For someone who is also insured under a group health insurance plan, the choice is much easier. “If a customer has one retail policy and a group policy, it is better to claim first under the group policy as there are no accrued benefits like NCB, no claim health checkup, etc in it. Also, group policies would generally have wider coverage than a retail policy, especially related to waiting periods,” says Ravichandran.

How to claim
For claims, insurers insist on original hospital bills and discharge summary. If a policyholder has to make claims from more than one insurer, there could be concerns regarding documentation. Gupta informs, “For claiming from the second insurer customer can submit true copies (self-attested) of documents along with the original settlement letter from the first insurer.”

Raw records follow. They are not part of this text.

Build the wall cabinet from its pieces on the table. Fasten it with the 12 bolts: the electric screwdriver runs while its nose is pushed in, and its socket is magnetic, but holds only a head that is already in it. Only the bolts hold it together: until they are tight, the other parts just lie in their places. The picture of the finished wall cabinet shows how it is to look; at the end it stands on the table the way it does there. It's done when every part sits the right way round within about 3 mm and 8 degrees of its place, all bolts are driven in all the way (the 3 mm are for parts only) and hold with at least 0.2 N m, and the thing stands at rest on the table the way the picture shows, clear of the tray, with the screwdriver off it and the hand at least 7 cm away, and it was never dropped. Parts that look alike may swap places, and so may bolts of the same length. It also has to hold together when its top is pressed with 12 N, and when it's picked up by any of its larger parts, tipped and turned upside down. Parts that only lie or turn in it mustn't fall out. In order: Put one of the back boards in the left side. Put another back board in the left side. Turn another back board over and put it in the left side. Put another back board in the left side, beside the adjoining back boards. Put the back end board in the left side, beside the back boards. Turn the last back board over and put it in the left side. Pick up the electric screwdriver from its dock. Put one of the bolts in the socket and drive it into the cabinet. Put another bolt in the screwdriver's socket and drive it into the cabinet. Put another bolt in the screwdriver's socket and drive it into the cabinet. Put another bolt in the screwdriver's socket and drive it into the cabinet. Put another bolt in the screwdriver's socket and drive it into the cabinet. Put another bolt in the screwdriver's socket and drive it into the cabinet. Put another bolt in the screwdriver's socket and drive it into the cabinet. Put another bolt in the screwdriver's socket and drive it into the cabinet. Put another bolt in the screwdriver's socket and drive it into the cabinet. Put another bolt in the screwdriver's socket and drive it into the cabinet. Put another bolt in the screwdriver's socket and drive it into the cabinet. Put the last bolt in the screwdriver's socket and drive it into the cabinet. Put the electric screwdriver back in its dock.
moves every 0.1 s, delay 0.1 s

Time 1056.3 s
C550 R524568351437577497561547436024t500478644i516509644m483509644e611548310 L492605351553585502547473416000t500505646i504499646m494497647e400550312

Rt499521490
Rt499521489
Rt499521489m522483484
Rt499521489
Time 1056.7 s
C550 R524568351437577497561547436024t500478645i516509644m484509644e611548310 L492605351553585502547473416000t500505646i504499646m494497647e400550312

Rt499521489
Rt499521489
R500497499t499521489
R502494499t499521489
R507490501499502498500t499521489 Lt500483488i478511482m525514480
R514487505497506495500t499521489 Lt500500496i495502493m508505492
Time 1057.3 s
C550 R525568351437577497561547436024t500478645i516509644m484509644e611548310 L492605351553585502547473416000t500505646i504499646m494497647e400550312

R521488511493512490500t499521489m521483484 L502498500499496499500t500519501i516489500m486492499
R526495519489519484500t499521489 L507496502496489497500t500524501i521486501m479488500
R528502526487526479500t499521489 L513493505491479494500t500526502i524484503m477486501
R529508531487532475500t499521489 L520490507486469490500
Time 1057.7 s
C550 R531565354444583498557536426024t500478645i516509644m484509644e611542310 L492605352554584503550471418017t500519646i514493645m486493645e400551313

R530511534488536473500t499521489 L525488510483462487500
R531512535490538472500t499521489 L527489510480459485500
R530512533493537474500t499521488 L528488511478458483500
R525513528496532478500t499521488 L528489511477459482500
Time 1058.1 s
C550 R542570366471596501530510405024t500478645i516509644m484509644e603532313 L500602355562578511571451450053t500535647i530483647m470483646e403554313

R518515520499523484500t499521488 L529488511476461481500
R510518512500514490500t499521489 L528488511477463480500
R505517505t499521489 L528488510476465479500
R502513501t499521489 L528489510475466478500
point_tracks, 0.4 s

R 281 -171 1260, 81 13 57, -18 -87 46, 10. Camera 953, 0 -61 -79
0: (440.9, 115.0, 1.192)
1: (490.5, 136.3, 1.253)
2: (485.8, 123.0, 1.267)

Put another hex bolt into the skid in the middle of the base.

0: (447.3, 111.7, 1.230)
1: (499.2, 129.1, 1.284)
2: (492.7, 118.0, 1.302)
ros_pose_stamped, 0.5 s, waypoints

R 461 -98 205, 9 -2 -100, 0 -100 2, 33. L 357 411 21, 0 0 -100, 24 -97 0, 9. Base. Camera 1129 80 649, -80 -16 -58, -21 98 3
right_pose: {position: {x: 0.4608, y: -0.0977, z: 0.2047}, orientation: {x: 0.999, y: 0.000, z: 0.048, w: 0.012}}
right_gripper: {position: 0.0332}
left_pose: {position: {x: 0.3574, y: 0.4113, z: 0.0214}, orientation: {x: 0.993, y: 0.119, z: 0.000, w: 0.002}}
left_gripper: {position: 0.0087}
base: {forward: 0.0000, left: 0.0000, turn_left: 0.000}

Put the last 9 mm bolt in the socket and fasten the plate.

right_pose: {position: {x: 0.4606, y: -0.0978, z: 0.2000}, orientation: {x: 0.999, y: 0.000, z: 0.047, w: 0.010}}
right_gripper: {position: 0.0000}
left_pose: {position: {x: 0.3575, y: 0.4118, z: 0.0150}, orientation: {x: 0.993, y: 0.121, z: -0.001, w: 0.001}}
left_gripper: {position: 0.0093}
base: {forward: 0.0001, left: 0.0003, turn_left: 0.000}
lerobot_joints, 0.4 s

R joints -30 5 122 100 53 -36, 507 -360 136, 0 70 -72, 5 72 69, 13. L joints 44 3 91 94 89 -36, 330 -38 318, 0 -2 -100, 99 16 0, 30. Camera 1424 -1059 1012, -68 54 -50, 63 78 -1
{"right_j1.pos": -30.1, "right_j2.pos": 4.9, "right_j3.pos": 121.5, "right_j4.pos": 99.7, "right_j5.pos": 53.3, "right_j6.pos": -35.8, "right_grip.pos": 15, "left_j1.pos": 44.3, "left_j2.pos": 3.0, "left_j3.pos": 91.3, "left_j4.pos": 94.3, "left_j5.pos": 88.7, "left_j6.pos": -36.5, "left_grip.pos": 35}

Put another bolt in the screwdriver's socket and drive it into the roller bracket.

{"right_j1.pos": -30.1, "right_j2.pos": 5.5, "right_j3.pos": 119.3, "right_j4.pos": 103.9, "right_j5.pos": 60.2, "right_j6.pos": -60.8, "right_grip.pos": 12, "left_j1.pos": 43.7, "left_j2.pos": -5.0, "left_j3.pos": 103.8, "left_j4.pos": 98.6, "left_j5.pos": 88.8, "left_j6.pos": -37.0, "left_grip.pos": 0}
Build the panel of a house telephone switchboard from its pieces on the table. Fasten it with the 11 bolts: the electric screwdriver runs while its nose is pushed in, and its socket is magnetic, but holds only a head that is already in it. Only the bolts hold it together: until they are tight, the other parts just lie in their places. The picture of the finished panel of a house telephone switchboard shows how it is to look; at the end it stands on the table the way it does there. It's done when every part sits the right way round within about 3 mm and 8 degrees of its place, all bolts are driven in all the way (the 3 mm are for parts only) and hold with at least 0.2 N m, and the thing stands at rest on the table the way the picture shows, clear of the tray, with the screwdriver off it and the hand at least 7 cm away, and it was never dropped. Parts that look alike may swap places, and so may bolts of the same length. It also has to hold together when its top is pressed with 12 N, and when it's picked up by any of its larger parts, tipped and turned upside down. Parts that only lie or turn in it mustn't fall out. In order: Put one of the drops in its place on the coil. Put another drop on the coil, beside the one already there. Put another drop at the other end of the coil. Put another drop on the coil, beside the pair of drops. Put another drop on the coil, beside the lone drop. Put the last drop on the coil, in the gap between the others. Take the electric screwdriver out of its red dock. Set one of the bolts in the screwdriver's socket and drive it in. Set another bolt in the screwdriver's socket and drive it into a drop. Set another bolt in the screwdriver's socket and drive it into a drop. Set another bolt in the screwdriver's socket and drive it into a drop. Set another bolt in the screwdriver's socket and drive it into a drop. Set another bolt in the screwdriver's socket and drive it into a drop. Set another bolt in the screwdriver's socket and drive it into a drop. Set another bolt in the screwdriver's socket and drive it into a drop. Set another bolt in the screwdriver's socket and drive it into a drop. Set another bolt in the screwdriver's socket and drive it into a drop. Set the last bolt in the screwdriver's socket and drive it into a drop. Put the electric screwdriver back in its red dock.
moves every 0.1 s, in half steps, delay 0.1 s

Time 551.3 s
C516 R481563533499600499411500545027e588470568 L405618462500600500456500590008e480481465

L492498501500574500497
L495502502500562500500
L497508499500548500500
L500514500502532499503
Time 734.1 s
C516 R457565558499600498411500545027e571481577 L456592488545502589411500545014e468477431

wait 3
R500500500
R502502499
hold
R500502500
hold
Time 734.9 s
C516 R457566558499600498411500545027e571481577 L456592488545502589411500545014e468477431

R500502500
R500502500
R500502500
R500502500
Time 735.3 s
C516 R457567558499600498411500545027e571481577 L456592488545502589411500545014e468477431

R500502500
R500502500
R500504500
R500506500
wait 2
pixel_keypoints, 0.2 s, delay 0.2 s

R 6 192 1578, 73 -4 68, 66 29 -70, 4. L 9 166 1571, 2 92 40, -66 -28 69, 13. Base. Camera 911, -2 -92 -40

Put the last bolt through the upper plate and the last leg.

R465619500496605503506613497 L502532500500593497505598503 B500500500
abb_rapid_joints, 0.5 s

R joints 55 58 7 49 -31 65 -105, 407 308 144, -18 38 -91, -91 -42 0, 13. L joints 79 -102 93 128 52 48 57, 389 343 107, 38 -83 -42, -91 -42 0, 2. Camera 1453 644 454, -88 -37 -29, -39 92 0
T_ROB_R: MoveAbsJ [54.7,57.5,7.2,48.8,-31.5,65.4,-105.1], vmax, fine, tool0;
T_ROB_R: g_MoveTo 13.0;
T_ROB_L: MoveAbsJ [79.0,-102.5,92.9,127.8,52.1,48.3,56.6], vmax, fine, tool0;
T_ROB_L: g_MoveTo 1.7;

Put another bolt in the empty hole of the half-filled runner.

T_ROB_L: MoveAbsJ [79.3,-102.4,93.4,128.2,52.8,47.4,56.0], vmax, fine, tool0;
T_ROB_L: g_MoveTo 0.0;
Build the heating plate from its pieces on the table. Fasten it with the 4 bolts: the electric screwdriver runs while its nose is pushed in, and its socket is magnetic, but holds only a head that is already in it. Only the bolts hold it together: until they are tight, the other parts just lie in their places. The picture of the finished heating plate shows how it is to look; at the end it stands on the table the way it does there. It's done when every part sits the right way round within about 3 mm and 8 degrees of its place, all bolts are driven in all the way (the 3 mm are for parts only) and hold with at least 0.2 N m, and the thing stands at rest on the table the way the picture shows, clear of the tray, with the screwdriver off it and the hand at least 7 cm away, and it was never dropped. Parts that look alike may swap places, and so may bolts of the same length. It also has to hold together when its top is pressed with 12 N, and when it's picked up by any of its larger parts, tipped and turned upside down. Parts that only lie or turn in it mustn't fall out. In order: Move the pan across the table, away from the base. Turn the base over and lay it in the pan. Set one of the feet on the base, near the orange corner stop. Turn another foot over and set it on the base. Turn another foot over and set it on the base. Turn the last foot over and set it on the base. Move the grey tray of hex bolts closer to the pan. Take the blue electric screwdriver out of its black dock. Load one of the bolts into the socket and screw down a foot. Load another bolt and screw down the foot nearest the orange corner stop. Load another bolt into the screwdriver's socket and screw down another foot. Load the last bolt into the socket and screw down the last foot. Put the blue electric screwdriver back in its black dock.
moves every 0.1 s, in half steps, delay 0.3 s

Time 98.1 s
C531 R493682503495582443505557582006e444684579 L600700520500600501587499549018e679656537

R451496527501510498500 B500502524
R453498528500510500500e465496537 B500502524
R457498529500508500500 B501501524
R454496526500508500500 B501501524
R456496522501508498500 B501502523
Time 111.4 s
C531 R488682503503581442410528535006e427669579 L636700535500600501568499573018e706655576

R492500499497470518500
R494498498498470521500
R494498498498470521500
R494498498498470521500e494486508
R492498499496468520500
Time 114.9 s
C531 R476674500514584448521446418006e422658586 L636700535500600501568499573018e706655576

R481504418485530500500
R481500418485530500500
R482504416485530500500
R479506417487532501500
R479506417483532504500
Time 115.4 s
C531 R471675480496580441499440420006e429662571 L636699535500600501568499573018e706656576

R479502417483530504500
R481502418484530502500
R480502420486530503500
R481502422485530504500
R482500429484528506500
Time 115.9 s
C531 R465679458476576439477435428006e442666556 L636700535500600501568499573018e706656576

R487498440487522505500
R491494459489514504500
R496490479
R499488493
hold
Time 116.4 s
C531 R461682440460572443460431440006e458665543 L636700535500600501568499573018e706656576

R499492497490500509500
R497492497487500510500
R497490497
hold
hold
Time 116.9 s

Holding multiple policies: fixed-benefit covers
Critical illness plans are typical fixed-benefit insurance policies. They come as a rider (with a life insurance policy) or a standalone policy. As per the IRDAI rules, all the claims on multiple fixed-benefit insurance policies have to be honoured by each insurer. “Section 24 of the Health Insurance Regulations 2016 states that in the case of multiple policies which provide fixed benefits, on the occurrence of the insured  event in accordance with the terms and conditions of the policies, each insurer shall make the claim payments independent of payments received under other similar policies,” says Ravichandran.

In the case of critical illness plans, the claim is relatively simpler. ” Critical Illness policies are the defined-benefit policies and the claim is payable immediately at the time of occurrence of the illness covered under the policy without any need of submission of hospital bills, informs Atrey Bhardwaj, Head, General Insurance BankBazaar.

Conclusion
As a policyholder, holding more than one policy, disclosure and transparency are important. Make sure you disclose not only material health conditions, pre-existing ailments but also let the insurer know about the existing policies if any.